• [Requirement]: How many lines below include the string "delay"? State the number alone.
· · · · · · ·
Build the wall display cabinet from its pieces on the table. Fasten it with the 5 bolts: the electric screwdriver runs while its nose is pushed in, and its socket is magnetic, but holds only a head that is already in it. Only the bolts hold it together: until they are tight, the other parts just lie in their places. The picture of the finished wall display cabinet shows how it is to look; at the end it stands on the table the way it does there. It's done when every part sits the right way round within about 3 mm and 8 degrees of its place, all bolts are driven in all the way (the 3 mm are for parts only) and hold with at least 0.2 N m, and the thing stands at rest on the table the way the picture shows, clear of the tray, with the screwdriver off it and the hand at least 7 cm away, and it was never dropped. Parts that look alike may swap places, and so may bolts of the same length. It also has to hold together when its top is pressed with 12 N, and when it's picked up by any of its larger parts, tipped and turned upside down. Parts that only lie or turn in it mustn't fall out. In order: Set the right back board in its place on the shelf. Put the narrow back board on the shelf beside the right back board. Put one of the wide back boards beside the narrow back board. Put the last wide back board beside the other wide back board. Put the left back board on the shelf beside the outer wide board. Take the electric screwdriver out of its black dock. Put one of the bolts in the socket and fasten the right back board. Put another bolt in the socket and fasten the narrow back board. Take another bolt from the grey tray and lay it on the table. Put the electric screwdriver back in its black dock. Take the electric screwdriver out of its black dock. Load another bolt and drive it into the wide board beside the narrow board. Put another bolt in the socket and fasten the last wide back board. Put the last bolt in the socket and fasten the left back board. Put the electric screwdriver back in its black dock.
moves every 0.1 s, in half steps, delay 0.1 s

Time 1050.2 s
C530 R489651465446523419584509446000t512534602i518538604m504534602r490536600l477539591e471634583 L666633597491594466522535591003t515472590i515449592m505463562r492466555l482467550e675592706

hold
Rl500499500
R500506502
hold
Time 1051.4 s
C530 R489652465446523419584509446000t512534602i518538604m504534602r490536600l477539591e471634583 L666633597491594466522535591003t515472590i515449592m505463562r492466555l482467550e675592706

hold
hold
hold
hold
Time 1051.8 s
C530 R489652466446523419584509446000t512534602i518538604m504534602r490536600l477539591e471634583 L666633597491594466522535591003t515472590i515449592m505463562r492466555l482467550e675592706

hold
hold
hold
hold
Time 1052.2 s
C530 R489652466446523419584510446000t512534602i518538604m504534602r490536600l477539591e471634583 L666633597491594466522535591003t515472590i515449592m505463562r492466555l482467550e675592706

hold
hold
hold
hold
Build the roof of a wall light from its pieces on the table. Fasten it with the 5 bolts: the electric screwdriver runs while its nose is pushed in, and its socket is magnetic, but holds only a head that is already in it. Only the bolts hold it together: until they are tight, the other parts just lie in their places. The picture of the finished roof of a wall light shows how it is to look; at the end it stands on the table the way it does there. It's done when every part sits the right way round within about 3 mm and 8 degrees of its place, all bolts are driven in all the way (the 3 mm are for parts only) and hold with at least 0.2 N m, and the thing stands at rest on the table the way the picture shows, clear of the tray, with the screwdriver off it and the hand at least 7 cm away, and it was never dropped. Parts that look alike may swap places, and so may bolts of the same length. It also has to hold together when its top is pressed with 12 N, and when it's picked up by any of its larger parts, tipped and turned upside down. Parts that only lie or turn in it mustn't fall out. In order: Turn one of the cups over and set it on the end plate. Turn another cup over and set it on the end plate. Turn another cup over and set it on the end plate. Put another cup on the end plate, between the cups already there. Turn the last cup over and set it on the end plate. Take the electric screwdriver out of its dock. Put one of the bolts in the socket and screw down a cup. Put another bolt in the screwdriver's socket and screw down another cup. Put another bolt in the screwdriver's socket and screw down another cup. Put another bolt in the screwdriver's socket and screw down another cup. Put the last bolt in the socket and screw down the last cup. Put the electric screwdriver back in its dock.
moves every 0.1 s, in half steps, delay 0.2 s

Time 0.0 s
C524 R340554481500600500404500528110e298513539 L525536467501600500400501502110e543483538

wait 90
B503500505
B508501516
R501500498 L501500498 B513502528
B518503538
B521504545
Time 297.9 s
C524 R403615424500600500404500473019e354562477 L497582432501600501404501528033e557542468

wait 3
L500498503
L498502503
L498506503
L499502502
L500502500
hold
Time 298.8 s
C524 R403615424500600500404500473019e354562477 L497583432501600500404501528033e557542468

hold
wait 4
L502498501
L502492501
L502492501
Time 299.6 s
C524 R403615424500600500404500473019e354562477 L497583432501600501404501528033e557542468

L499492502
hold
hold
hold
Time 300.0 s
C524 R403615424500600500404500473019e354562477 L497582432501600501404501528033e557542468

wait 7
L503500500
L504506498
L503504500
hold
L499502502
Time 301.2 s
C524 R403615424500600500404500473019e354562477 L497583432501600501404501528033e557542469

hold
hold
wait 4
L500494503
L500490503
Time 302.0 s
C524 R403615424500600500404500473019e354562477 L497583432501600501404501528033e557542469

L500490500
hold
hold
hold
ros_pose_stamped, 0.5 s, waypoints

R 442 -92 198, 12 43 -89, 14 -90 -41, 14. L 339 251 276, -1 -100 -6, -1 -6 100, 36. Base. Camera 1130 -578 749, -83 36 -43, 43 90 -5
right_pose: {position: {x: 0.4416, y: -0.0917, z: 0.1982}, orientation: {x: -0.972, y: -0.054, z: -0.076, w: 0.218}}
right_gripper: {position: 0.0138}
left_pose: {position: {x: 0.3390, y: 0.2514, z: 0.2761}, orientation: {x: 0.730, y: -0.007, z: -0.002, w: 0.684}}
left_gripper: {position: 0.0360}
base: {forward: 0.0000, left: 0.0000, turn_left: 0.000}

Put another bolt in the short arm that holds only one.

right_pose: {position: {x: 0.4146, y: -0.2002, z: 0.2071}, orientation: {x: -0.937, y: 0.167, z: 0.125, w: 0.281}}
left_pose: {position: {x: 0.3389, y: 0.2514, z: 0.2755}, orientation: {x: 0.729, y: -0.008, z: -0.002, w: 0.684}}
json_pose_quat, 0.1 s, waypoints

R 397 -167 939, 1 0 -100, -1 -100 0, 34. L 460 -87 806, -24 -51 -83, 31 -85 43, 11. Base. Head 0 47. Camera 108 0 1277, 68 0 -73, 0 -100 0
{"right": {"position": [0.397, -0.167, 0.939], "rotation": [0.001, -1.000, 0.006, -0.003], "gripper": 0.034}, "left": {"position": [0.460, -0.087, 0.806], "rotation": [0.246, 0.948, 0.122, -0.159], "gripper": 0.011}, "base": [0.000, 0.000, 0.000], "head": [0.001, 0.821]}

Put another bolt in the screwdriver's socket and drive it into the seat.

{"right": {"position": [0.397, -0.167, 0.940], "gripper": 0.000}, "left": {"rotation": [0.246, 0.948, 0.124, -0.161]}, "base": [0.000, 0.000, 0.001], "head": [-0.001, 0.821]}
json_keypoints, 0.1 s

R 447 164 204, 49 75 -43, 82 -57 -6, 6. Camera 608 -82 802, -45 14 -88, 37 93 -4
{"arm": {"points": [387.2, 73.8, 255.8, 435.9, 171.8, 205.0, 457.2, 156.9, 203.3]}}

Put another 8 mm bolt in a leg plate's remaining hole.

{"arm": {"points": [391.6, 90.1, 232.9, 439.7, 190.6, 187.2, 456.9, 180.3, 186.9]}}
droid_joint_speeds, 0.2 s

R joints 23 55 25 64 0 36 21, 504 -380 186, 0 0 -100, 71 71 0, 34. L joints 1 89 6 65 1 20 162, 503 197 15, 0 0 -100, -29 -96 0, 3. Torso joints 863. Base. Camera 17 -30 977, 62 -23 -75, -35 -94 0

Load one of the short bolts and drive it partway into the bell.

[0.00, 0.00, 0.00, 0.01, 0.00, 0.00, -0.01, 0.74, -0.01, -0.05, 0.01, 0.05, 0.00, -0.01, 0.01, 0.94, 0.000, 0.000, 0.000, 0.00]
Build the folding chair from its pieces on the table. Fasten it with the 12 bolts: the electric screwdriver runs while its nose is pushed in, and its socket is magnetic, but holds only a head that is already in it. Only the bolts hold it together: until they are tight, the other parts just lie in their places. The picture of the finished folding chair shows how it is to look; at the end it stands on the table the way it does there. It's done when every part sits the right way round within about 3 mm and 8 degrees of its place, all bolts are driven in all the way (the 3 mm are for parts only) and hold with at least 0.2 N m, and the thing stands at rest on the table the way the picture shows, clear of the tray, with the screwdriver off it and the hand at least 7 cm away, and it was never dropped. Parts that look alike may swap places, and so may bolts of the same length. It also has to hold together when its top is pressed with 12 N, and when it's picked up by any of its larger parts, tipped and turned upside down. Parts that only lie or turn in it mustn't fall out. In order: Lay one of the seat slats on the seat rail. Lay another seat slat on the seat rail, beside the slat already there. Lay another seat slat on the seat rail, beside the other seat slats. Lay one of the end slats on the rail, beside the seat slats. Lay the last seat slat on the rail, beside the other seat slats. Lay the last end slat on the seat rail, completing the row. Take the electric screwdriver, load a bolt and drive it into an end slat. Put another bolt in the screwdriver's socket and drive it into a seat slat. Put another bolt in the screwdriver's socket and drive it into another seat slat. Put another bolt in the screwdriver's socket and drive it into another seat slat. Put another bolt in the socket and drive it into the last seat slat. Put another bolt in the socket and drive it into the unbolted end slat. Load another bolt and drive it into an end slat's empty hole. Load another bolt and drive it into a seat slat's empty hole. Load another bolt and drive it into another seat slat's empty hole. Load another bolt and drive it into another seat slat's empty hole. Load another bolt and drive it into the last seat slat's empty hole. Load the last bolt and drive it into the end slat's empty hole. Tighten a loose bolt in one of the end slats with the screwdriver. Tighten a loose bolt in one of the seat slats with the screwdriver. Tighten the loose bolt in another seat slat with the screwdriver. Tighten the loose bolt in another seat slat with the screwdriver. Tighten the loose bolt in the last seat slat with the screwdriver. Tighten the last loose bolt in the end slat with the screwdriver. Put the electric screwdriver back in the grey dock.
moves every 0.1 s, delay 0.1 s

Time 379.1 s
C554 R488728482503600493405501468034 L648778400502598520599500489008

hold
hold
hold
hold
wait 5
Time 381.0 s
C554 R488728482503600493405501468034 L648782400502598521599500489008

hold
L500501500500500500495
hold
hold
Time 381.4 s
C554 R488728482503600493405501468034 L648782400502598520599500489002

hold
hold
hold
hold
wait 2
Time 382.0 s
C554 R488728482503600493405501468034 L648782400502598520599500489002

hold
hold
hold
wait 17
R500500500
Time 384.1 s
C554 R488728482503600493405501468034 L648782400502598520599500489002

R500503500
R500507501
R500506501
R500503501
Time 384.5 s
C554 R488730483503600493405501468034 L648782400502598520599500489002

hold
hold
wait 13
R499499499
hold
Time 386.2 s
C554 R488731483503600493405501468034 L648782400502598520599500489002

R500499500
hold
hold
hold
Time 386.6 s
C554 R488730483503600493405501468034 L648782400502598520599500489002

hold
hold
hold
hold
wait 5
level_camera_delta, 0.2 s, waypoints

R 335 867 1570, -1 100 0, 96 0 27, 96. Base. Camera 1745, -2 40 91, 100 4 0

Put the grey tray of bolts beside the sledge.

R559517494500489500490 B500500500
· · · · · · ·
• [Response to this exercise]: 3